The R_eff and the coefficient of determination (r²) are used for assessment of simulations [33]. The formulae are as follows (Equations (11) and (12)).

$$R_{eff}=1-\frac{{\displaystyle \sum (Q_{sim}(t)-Q_{obs}(t)}{)}^2}{{\displaystyle \sum {(Q_{obs}(t)-\overline{Q_{obs}})}^2}}$$

(11)

$$r^2=\frac{{({\displaystyle \sum (Q_{obs}-\overline{Q_{obs}})(Q_{sim}-\overline{Q_{sim}})})}^2}{{\displaystyle \sum {(Q_{obs}-\overline{Q_{obs}})}^2{\displaystyle \sum {(Q_{sim}-\overline{Q_{sim}})}^2}}}$$

(12)

4. Reconstruction of Temperature and Precipitation Data

Understanding the climate, discharge, and GMB in past decades is important for predicting future trends. In this work, we used the HBV hydrological model to simulate runoff and GMB from 1959 to 2009. Long-term observed data are unavailable for the basin, so it was necessary to reconstruct the historical runoff and GMB. The daily air temperature and precipitation in the KRB were reconstructed from 1959 to 2009 based on in-situ meteorological observations in the KRB between 2007 and 2009 and four NWSs around the KRB for the period 1959–2009.

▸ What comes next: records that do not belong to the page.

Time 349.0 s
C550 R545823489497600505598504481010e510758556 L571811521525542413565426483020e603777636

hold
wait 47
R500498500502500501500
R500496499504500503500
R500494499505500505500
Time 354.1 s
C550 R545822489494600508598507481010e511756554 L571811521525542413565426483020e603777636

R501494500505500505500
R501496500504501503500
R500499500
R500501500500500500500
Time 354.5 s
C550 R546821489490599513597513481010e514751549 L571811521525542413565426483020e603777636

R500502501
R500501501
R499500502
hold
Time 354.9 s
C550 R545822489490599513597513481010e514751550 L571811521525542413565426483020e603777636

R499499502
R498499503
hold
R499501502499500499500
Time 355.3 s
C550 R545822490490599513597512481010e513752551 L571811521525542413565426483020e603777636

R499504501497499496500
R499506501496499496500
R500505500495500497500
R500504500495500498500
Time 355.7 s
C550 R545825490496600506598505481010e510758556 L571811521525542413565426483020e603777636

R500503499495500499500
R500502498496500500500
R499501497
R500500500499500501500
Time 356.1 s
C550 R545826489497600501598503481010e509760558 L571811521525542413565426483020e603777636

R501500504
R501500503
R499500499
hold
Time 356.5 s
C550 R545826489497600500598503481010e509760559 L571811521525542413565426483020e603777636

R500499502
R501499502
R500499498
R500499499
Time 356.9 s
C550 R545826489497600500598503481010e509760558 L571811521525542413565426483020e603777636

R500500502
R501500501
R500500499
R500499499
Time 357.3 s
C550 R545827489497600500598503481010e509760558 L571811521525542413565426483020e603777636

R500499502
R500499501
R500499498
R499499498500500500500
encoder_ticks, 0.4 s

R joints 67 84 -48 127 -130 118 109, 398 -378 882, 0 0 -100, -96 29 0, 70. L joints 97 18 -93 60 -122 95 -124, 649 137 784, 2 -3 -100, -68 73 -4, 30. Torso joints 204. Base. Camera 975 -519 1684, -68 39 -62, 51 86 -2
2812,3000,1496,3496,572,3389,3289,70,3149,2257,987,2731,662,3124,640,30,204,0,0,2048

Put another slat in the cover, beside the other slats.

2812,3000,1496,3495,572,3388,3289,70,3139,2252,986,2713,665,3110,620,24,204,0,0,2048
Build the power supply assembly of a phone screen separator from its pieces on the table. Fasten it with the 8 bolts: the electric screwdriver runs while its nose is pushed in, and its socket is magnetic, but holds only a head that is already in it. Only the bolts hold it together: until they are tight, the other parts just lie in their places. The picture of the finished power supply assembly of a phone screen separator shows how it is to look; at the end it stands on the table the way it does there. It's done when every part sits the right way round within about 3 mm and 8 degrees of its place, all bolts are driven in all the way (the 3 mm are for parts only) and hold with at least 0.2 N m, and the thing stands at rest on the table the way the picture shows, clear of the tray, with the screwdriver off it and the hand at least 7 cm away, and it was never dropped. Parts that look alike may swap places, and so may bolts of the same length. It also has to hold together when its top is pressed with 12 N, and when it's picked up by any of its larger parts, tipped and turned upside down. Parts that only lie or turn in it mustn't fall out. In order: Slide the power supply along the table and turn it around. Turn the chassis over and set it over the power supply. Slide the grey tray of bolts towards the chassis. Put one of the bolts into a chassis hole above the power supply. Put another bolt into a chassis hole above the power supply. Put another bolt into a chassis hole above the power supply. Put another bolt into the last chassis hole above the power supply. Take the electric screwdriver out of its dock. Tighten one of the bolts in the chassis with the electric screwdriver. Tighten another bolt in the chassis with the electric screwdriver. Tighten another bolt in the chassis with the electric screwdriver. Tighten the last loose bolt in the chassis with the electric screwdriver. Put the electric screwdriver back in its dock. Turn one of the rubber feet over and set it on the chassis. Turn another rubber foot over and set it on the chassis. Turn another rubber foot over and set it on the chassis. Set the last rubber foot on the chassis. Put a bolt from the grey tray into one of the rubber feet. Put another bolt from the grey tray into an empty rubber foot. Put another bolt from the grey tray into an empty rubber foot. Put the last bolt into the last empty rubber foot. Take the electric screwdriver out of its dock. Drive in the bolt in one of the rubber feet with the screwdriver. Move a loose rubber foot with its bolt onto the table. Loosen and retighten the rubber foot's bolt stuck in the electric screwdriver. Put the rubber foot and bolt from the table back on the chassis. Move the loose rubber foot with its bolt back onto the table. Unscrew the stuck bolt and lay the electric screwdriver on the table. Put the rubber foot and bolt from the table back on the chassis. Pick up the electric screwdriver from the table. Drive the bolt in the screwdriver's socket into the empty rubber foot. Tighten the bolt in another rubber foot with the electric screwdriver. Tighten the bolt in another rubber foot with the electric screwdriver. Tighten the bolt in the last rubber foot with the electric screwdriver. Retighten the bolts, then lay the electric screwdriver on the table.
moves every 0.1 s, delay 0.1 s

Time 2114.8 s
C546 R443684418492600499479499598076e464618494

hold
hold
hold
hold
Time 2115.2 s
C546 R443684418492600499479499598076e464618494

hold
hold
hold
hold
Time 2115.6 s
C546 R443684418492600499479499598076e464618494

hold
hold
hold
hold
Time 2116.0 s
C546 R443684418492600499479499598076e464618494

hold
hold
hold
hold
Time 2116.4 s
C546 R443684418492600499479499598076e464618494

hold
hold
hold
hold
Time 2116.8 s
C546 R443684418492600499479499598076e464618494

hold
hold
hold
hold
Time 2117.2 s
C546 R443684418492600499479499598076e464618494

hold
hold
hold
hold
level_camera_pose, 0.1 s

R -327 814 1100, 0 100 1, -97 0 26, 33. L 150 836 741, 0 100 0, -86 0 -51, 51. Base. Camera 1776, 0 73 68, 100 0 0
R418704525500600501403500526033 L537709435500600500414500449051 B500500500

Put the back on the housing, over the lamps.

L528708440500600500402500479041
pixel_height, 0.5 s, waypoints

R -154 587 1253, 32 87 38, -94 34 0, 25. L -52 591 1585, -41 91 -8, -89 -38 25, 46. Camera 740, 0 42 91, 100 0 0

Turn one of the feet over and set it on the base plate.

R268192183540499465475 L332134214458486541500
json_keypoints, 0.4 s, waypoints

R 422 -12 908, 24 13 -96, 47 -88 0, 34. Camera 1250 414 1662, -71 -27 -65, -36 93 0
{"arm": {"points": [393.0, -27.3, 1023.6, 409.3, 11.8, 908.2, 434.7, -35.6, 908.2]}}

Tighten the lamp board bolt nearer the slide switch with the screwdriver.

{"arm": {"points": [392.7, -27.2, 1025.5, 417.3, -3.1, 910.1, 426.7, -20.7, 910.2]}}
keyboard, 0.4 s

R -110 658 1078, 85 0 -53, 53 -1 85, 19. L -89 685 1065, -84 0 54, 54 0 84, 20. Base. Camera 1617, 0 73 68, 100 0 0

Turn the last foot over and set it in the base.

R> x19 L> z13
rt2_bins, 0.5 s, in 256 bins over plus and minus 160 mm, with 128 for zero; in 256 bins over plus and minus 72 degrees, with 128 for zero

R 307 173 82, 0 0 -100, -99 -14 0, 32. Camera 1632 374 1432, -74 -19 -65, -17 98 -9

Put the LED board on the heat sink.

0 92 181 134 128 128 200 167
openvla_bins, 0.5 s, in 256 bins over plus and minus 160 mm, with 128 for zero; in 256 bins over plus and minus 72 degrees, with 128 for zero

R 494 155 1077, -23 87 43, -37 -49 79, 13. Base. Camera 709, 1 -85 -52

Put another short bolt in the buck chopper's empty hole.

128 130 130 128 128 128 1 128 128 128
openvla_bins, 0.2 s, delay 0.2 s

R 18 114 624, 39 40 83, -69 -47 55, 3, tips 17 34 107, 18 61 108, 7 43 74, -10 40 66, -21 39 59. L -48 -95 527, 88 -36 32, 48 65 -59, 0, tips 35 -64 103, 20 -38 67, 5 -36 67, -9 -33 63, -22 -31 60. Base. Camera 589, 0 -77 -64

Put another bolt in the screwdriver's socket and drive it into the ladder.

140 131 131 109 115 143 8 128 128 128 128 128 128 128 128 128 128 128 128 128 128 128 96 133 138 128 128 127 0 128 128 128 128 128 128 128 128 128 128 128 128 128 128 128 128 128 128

4.1. Reconstruction of Temperature

There are many methods to interpolate temperature, e.g., inverse distance weight, trend surface, kriging interpolation, and cokring interpolation; these methods are usually used to interpolate the spatial distribution of temperature. However, they require a high number of data points for calculation. In this study, we had only four NMSs for interpolation (Table 2). Thus, the previous temperature data were interpolated by the statistical method of multiple regression analysis, which depended only on the temperature recorded at the four stations. Two equations were formulated because the four stations had records of various lengths.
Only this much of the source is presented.